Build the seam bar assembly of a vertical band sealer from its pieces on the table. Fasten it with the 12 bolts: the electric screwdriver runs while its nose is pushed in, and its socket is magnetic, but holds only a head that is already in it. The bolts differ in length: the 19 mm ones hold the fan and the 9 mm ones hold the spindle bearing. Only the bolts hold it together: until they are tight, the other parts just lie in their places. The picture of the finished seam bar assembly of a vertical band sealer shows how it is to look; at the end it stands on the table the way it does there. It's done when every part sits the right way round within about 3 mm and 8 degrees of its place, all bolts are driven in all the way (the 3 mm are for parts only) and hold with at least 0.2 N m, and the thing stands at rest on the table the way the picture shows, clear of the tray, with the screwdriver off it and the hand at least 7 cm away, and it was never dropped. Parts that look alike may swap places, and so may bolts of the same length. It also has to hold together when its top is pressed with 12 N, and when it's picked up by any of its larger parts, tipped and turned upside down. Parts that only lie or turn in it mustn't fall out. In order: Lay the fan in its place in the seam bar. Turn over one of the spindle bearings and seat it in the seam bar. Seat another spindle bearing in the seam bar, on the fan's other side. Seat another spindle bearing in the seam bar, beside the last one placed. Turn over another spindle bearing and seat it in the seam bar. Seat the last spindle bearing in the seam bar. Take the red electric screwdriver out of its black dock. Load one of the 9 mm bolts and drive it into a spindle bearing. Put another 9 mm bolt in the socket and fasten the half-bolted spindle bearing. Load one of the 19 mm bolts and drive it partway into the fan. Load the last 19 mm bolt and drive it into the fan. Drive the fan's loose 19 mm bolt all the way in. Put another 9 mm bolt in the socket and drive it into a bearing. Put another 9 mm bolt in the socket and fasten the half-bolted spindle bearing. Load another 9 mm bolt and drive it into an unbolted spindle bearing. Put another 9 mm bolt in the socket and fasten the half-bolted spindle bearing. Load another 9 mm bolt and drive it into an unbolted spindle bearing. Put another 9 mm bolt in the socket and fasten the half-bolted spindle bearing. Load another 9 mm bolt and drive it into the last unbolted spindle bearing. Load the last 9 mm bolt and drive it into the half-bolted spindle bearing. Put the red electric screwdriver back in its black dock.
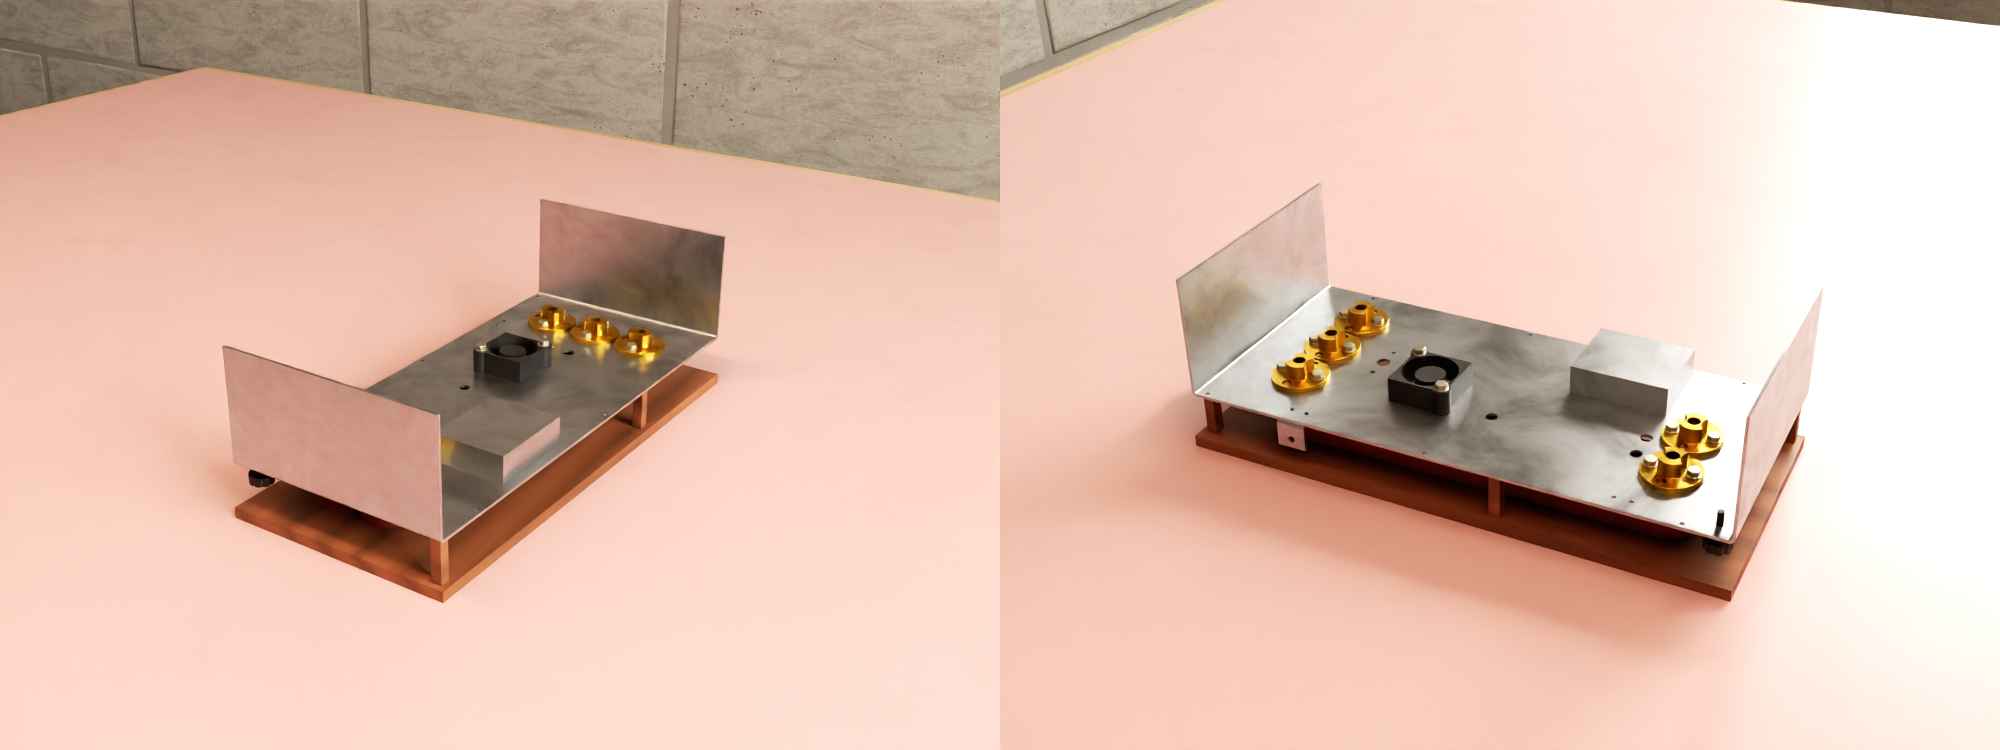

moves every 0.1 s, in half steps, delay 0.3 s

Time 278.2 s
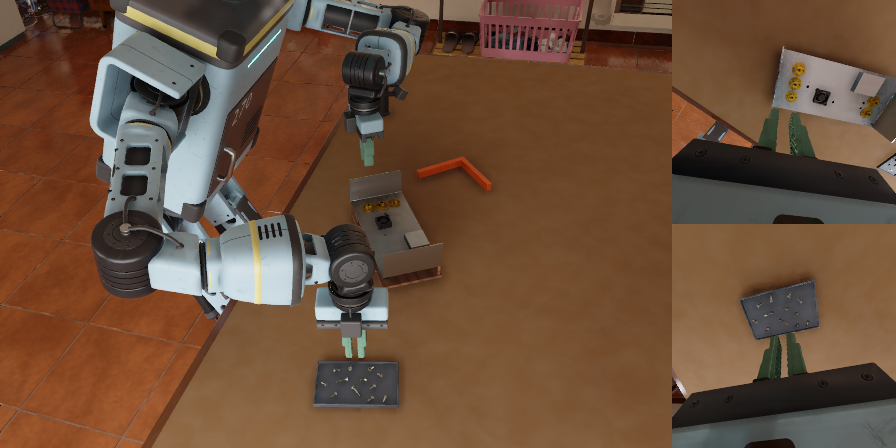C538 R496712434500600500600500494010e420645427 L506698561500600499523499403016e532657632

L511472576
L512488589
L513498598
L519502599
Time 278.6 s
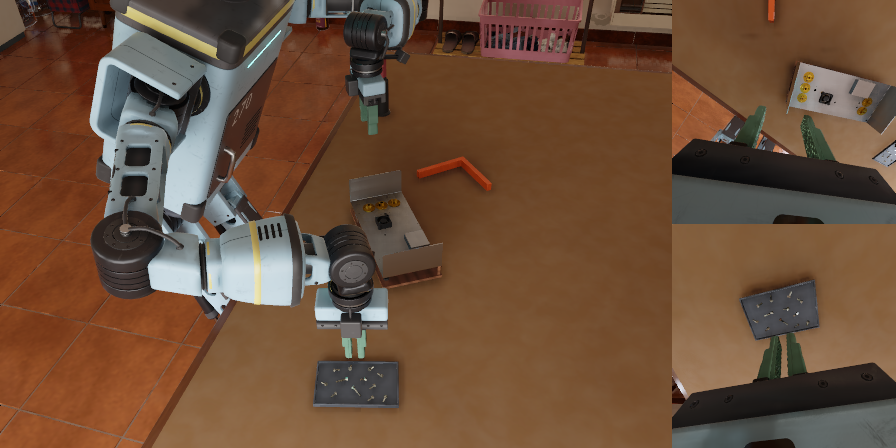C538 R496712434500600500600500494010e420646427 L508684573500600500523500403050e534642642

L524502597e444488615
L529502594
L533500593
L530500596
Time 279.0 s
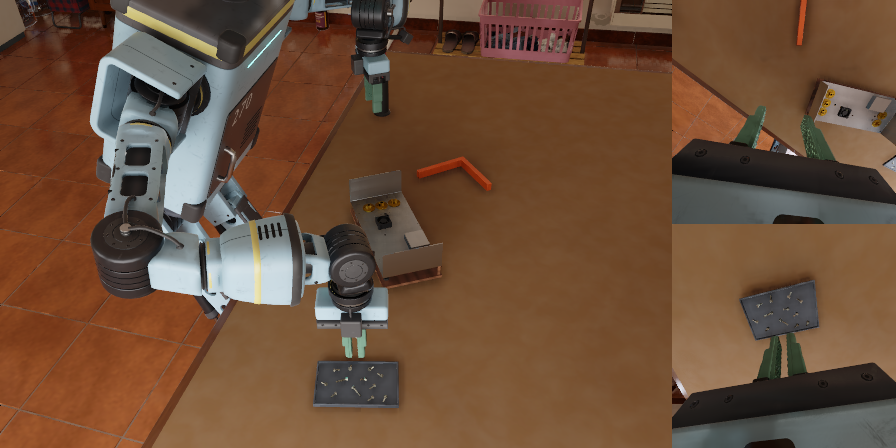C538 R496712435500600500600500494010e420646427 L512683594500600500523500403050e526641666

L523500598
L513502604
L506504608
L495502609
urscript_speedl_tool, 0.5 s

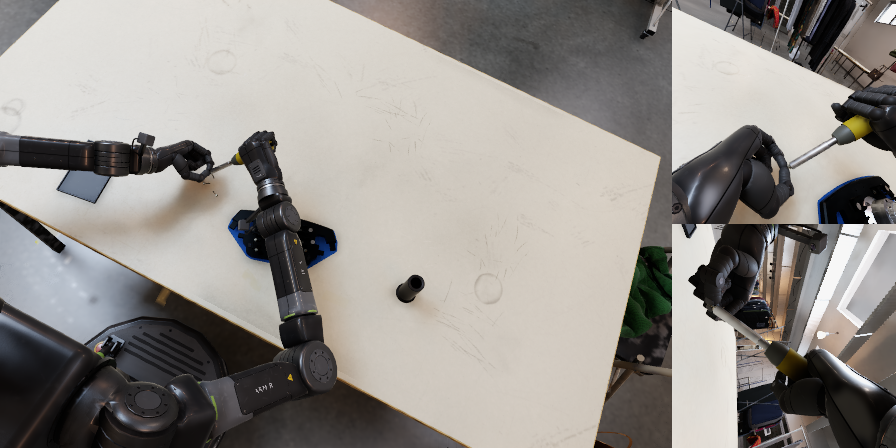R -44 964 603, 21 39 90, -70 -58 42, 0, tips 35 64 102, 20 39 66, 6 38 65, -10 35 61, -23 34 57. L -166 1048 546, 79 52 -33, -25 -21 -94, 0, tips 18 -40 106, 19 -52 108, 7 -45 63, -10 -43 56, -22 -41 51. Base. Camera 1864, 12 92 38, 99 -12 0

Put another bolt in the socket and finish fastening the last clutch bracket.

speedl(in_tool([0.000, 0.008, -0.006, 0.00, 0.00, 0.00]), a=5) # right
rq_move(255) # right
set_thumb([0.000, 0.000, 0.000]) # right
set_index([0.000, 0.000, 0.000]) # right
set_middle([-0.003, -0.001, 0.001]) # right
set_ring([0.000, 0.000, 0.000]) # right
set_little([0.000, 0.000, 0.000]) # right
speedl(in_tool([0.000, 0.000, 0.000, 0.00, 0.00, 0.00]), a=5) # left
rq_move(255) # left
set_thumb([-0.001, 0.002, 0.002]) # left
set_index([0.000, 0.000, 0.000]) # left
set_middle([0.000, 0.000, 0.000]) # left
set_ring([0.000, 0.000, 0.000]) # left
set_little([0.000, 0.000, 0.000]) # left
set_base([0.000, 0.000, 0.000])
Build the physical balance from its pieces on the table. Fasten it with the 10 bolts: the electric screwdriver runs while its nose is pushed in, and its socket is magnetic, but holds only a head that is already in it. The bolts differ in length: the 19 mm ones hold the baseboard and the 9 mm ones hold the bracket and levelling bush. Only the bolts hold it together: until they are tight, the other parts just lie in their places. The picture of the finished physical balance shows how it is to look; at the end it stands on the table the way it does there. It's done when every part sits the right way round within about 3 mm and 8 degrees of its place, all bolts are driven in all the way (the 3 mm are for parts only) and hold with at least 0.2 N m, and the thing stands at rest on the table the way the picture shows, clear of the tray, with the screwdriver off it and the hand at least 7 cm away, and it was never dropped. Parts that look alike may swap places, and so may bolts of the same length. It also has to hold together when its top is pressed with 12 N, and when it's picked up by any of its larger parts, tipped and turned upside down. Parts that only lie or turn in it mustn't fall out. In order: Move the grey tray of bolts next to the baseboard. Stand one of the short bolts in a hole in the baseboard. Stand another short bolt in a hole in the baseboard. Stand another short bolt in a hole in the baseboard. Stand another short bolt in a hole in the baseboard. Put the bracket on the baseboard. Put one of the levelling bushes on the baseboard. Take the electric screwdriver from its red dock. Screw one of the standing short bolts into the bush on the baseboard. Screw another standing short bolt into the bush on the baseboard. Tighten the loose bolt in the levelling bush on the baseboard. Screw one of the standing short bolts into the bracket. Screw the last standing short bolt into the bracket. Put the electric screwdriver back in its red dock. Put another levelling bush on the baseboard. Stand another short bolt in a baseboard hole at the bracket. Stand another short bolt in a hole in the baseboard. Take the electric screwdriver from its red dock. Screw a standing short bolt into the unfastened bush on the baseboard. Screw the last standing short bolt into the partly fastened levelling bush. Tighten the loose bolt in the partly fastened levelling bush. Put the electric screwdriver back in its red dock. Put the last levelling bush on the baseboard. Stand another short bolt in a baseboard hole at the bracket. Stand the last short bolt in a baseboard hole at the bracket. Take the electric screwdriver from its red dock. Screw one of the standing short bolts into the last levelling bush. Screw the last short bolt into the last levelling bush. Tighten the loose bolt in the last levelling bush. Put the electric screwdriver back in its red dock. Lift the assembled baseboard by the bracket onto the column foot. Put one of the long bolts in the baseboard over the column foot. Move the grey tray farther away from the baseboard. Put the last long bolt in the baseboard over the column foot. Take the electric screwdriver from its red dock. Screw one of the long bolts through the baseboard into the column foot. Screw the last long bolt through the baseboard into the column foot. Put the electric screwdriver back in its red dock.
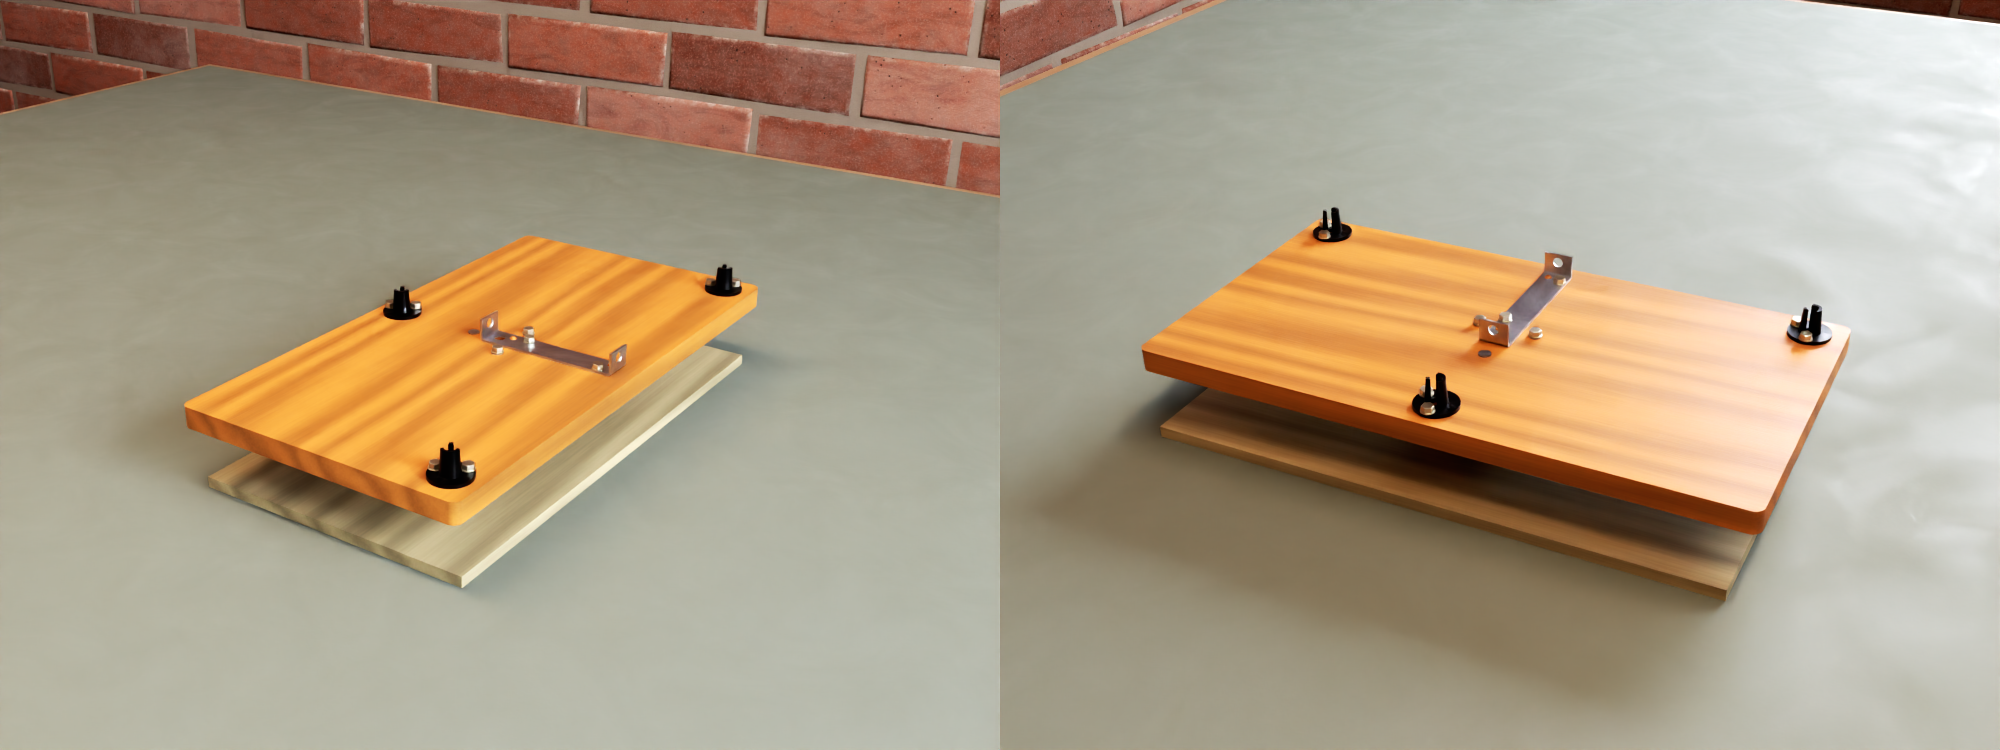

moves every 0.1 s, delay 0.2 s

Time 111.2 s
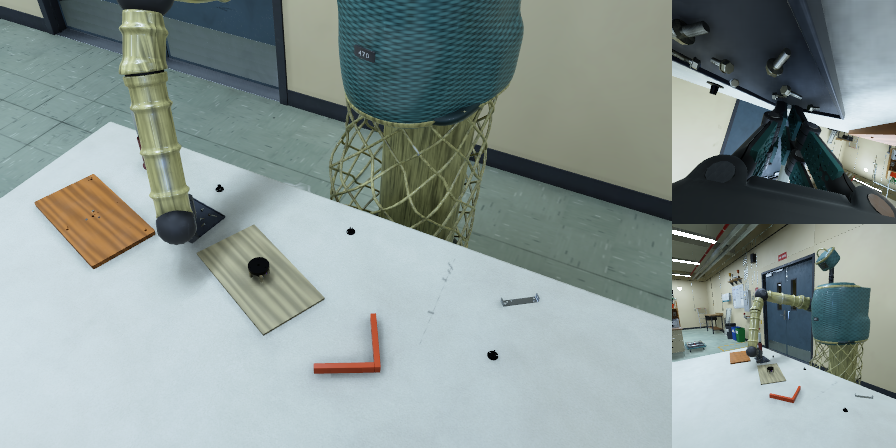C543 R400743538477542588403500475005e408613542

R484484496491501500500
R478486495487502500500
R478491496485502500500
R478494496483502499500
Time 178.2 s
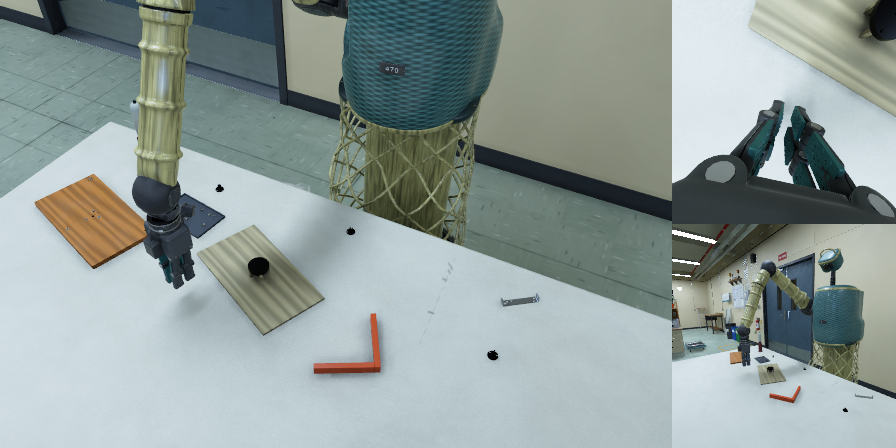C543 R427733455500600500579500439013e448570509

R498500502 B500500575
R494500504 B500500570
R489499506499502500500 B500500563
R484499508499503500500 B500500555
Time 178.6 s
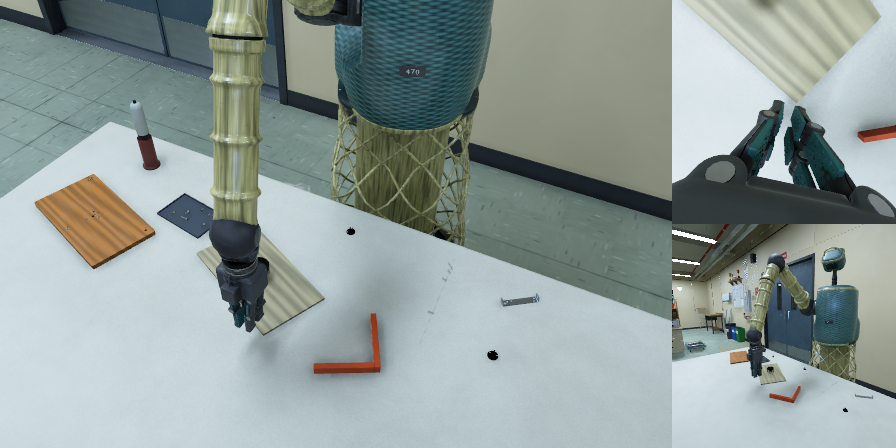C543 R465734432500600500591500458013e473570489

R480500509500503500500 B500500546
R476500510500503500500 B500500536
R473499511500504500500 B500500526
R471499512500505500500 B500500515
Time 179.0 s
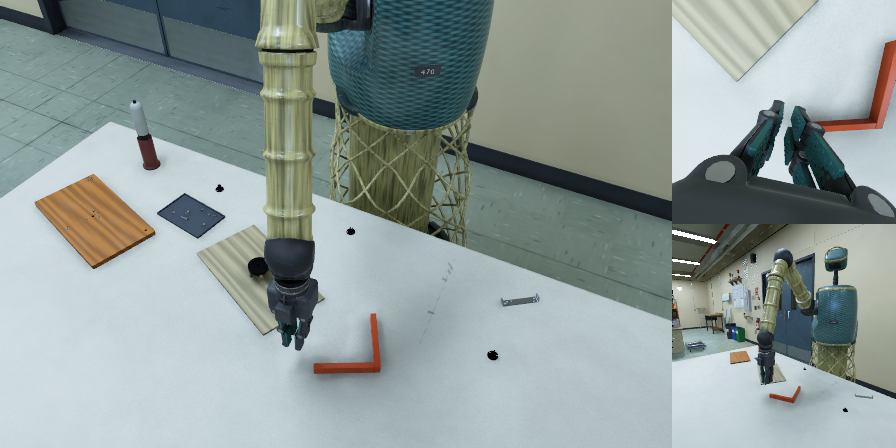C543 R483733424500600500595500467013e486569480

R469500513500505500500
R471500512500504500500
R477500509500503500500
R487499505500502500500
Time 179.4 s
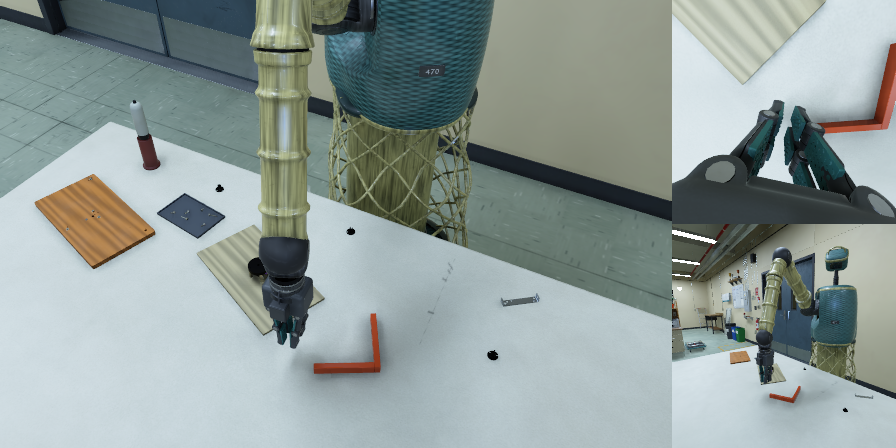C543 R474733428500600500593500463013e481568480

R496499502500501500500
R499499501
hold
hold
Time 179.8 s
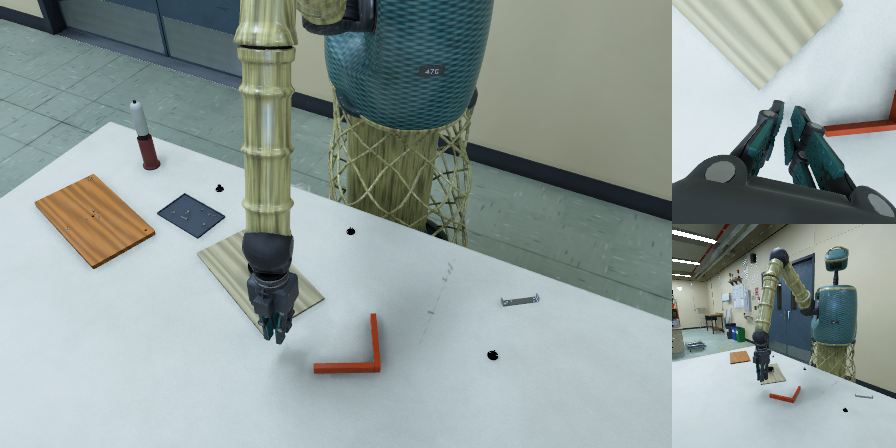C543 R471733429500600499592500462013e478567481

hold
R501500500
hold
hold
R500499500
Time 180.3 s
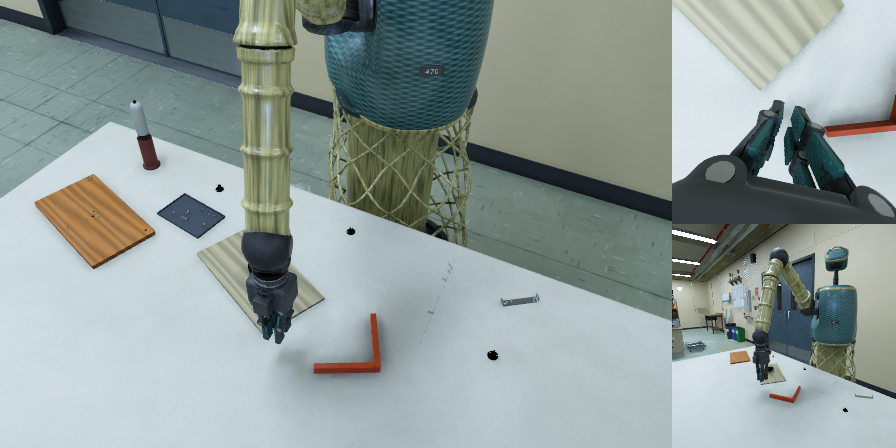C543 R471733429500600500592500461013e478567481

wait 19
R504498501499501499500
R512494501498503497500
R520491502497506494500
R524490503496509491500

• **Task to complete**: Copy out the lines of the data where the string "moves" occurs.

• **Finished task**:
moves every 0.1 s, in half steps, delay 0.3 s
moves every 0.1 s, delay 0.2 s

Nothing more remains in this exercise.